Weary similar questions answer on which should imply answer to mine question. So if you answer on one of these you answer on my question.

  • Why heat is additive quantity?
  • Why internal energy change $\Delta U$ is extensive quantity?
  • It is possible to formulate these questions like this $m \cdot \left (\frac{\partial U}{\partial m} \right)_{T,p,n}=U$ , $m \cdot\left (\frac{\partial U}{\partial m} \right)_{T,V,n}=U$ or like $m \cdot \left (\frac{\partial Q}{\partial m} \right)_{T,p,n}=Q$, $m \cdot \left (\frac{\partial Q}{\partial m} \right)_{T,V,n}=Q$.

This question has issues with its validity.
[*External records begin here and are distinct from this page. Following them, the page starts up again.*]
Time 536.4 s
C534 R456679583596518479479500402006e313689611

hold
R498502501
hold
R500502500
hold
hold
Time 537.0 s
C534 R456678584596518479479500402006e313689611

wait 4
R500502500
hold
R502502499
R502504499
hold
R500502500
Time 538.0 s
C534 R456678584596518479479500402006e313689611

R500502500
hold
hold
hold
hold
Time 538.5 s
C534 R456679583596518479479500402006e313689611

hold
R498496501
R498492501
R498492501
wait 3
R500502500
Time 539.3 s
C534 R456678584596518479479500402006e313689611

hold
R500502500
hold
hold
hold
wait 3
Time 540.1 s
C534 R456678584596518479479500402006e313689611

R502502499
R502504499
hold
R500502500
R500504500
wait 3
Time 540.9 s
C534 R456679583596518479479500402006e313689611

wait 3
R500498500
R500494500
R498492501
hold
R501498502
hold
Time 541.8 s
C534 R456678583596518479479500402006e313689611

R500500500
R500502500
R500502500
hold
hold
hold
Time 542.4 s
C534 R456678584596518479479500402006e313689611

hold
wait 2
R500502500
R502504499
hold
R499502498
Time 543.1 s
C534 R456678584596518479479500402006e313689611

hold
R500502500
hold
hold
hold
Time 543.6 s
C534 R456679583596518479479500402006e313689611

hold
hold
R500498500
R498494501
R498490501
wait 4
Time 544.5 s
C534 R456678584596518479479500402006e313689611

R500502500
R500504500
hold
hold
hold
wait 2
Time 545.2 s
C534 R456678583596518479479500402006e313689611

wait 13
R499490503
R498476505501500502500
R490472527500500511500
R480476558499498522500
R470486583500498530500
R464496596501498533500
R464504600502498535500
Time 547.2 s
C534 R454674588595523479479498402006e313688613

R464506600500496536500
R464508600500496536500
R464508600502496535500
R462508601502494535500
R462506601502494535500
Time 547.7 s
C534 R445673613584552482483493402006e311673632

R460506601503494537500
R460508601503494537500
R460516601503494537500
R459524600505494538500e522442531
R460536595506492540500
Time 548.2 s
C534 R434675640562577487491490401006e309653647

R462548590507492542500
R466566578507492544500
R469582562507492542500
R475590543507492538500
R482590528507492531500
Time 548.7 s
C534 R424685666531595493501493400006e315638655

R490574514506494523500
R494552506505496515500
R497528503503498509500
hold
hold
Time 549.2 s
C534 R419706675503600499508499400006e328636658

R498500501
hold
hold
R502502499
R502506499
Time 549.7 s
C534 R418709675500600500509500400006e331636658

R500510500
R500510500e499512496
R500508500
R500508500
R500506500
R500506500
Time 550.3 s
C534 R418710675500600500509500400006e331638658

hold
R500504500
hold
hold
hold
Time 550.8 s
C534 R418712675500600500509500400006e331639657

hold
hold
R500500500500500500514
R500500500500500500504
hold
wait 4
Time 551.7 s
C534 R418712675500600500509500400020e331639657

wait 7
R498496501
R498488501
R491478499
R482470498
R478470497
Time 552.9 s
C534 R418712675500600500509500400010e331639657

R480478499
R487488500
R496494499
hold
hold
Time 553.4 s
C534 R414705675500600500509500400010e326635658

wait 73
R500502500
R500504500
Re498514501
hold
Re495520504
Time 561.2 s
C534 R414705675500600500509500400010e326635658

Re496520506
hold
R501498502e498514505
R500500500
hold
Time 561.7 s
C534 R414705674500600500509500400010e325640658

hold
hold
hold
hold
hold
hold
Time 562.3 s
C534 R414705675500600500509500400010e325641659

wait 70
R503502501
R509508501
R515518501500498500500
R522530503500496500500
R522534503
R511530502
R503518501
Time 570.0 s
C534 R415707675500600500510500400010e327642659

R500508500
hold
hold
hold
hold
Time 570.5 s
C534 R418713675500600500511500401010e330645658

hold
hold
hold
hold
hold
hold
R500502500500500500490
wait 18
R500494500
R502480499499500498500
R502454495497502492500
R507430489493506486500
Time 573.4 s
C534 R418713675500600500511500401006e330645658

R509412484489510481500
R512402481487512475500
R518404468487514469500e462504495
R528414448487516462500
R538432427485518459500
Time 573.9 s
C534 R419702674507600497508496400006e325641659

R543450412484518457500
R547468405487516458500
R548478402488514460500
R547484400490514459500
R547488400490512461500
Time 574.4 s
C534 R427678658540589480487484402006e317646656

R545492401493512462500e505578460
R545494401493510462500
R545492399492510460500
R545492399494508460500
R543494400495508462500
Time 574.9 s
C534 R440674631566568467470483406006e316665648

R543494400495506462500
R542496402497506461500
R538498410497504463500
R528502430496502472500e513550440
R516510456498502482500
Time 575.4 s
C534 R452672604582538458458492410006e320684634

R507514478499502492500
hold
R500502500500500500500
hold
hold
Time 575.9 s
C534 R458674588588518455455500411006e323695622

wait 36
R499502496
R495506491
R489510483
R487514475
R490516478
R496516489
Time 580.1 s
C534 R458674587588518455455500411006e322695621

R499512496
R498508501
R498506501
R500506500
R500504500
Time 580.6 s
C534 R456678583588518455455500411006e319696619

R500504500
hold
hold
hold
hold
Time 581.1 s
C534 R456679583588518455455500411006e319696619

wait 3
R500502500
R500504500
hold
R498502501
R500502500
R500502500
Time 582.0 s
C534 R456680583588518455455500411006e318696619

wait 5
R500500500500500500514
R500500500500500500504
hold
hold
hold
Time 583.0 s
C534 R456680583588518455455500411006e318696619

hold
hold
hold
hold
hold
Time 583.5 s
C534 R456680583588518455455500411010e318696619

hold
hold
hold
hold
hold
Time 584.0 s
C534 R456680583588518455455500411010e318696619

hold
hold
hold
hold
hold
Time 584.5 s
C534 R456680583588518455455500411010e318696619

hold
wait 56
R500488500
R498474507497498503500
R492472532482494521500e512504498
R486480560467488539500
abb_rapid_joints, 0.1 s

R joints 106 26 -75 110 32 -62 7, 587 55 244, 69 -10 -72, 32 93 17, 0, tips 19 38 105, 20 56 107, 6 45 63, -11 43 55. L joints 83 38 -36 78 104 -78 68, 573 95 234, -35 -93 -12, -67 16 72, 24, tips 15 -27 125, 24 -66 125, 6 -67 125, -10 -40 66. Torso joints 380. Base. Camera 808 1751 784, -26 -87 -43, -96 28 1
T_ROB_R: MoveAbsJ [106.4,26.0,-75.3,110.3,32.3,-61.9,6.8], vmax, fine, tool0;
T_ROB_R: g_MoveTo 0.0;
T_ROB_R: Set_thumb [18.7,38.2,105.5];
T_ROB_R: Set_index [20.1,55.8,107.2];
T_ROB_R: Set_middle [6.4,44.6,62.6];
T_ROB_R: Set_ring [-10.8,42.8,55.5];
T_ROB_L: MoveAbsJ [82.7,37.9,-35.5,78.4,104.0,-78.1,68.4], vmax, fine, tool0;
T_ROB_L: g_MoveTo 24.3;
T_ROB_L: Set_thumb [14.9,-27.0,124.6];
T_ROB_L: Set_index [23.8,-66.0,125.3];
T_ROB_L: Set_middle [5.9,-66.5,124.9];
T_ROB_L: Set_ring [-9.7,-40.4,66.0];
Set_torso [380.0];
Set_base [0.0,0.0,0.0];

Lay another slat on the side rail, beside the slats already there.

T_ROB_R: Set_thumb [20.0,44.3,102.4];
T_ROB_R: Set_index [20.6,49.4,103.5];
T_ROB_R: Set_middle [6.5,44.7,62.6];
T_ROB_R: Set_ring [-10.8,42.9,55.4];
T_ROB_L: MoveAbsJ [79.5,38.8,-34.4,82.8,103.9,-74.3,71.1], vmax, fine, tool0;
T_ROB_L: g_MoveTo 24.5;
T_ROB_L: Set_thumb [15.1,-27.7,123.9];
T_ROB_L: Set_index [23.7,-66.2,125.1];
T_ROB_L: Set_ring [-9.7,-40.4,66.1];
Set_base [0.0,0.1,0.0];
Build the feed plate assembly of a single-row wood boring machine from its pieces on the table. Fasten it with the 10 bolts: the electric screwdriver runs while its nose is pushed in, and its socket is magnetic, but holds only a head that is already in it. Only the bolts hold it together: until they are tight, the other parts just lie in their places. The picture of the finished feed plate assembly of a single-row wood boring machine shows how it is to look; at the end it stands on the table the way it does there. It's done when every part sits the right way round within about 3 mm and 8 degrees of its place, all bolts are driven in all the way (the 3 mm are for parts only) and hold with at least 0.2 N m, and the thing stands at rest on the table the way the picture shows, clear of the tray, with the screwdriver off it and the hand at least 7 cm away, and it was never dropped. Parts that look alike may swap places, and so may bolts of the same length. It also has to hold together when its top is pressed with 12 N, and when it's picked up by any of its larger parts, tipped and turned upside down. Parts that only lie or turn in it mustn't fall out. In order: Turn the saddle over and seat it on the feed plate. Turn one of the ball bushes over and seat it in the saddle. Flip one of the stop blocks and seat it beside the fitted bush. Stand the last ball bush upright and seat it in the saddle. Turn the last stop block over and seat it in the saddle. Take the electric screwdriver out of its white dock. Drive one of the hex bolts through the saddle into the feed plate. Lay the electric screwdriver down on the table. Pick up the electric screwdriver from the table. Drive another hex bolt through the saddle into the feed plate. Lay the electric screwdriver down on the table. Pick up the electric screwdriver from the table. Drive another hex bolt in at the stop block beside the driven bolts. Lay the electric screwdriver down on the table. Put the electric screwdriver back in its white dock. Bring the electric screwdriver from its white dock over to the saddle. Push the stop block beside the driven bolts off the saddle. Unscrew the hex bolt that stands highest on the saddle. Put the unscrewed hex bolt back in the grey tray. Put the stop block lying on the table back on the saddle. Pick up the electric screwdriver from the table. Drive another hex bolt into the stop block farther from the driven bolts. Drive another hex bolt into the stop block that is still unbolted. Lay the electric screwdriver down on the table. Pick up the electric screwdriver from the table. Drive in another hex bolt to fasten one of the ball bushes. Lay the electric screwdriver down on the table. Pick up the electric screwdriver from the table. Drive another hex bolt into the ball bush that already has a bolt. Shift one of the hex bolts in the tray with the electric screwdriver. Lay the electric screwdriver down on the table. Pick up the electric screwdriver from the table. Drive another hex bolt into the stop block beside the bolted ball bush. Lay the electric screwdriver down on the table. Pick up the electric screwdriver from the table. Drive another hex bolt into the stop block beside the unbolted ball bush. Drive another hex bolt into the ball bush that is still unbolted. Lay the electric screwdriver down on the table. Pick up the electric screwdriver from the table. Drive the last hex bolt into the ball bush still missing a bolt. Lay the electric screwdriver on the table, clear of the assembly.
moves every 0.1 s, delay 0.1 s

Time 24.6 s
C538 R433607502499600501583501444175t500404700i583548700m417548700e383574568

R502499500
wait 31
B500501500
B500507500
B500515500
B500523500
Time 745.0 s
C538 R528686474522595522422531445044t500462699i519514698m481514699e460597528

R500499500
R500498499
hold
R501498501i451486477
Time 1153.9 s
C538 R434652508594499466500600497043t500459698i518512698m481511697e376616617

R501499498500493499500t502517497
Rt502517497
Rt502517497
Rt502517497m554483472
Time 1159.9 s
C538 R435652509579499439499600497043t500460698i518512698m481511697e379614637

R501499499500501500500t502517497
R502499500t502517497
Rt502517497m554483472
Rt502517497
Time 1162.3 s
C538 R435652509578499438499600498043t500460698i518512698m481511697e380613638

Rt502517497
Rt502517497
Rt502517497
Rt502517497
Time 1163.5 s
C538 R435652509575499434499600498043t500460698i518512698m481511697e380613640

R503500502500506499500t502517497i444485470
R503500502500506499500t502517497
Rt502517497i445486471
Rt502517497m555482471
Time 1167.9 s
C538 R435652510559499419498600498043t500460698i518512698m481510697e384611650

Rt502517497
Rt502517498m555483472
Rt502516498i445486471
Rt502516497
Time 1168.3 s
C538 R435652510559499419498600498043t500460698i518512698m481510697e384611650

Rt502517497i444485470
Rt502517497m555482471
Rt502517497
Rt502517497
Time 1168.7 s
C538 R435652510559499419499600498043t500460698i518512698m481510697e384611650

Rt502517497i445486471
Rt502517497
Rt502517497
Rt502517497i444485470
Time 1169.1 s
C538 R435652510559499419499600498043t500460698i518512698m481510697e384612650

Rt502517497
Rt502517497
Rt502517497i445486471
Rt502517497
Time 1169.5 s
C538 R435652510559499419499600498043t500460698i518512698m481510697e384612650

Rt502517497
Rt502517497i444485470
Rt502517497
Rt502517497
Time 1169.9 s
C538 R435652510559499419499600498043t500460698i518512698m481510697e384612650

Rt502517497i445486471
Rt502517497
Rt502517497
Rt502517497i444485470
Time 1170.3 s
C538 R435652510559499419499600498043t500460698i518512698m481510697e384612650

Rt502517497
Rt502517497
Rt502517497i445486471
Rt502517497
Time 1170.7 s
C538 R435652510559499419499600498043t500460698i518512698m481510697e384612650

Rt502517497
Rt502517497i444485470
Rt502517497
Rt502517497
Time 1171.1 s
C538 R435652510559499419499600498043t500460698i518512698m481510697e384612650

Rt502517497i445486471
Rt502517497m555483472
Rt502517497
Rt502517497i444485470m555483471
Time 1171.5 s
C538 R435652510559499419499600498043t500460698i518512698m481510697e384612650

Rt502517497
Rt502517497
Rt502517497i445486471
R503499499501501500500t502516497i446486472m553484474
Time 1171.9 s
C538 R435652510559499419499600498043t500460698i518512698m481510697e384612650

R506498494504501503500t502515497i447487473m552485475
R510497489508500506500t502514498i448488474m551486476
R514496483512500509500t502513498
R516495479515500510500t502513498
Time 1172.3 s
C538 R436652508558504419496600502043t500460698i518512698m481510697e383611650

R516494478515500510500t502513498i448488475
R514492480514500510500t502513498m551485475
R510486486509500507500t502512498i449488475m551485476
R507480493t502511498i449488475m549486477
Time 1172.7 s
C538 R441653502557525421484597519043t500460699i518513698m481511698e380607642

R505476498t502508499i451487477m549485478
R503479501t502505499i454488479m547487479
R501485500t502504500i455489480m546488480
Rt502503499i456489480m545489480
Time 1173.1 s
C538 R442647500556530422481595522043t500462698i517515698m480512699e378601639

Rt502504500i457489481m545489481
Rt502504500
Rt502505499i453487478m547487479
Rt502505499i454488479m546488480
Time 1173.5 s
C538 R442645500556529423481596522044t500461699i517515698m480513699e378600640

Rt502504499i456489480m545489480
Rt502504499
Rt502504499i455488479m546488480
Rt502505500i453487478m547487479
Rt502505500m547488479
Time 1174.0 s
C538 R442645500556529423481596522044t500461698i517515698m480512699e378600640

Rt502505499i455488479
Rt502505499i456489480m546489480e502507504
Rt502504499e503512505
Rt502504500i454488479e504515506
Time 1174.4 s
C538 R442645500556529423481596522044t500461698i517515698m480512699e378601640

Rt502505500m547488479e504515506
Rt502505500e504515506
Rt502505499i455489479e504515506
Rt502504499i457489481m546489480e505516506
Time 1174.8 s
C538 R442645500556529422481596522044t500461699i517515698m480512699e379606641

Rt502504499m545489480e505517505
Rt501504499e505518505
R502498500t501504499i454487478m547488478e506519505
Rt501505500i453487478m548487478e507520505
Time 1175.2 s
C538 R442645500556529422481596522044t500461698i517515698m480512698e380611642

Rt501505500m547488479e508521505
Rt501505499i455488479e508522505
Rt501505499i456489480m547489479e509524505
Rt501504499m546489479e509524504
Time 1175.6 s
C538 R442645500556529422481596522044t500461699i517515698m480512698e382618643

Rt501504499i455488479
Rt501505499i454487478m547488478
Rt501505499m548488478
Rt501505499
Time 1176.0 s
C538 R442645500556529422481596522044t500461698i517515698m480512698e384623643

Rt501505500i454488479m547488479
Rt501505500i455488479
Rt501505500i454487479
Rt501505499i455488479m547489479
If we consider heat as function of surface area, then it shouldn't be extensive quantity, because doubling sphere surface mass will increase more than two times and so the heat will do. So I guess we can not call quantity extensive or intensive without mentioning variables upon witch this quantity is dependent and witch are changed. So we can't prove that "heat is extensive" by proving that it is extensive for specific case when only temperature changes. The best way to solve this question I see is by deriving expression of heat change from other quantities for which we can experimentally verify that they are extensive.

Relevance. From heat extensionality follows that entropy is extensional and so is internal energy is extensional and so is enthalpy and so is Gibbs energy. Extensionality of these quantities is used in various proofs. Like this:

  1. Why internal energy $U(S, V, N)$ is a homogeneous function of $S$, $V$, $N$?. Similarly we can prove that every extensive variable that is a function of extensive variables is a homogeneous function of them. Using Euler's homogeneous function theorem we can find integrals of these extensive function differentials.

  2. First proof is used to prove this: Why does $U = T S - P V + \sum_i \mu_i N_i$?

  3. I am grasping that extensionality of Gibbs energy is used to prove Duhem equation.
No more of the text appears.